On Sunday, November 6, 2016 10:02 AM, Aniket Bhatnagar
<[email protected]> wrote:
I doubt it's GC as you mentioned that the pause is several minutes. Since it's
reproducible in local mode, can you run the spark application locally and once
your job is complete (and application appears paused), can you take 5 thread
dumps (using jstack or jcmd on the local spark JVM process) with 1 second delay
between each dump and attach them? I can take a look.
Thanks,Aniket
On Sun, Nov 6, 2016 at 2:21 PM Michael Johnson <[email protected]> wrote:
Thanks; I tried looking at the thread dumps for the driver and the one executor
that had that option in the UI, but I'm afraid I don't know how to interpret
what I saw... I don't think it could be my code directly, since at this point
my code has all completed?

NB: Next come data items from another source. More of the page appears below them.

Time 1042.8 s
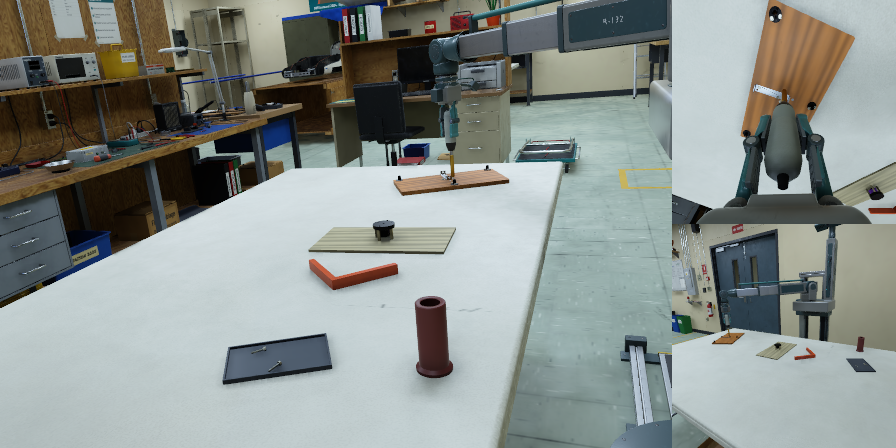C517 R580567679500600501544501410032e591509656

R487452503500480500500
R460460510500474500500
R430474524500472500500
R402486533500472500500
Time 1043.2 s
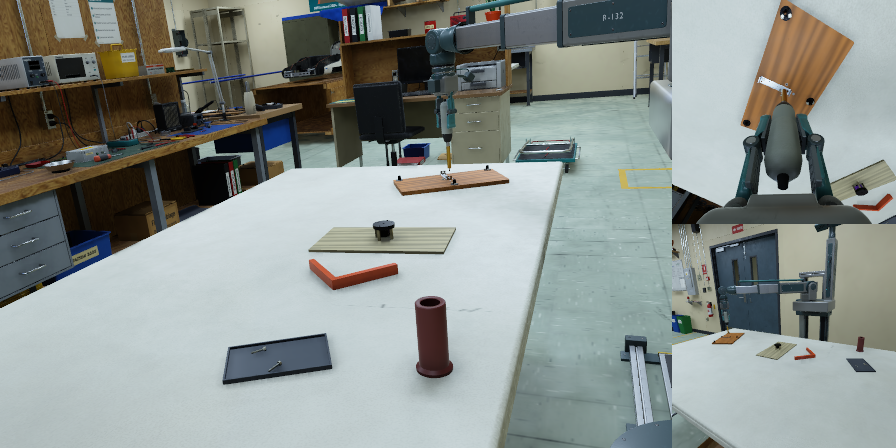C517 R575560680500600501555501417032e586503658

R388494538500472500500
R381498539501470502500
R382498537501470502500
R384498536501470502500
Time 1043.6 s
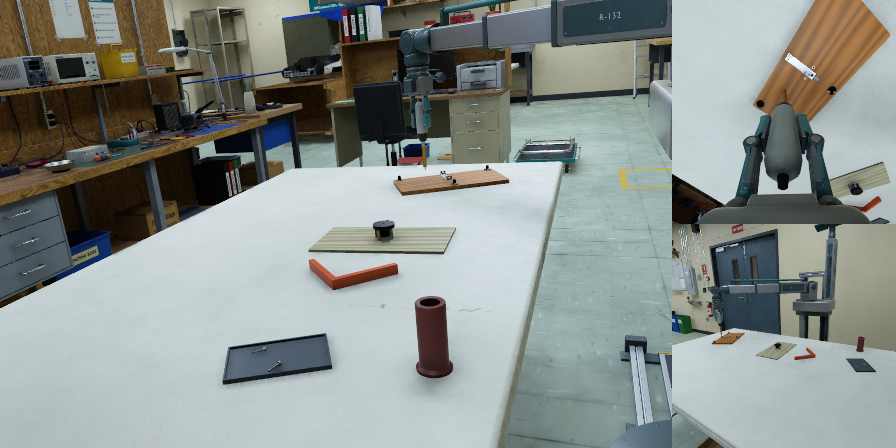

Could GC be taking that long?
(I could also try grabbing the thread dumps and pasting them here, if that
would help?)
On Sunday, November 6, 2016 8:36 AM, Aniket Bhatnagar
<[email protected]> wrote:
In order to know what's going on, you can study the thread dumps either from
spark UI or from any other thread dump analysis tool.
Thanks,Aniket
On Sun, Nov 6, 2016 at 1:31 PM Michael Johnson
<[email protected]> wrote:
I'm doing some processing and then clustering of a small dataset (~150 MB).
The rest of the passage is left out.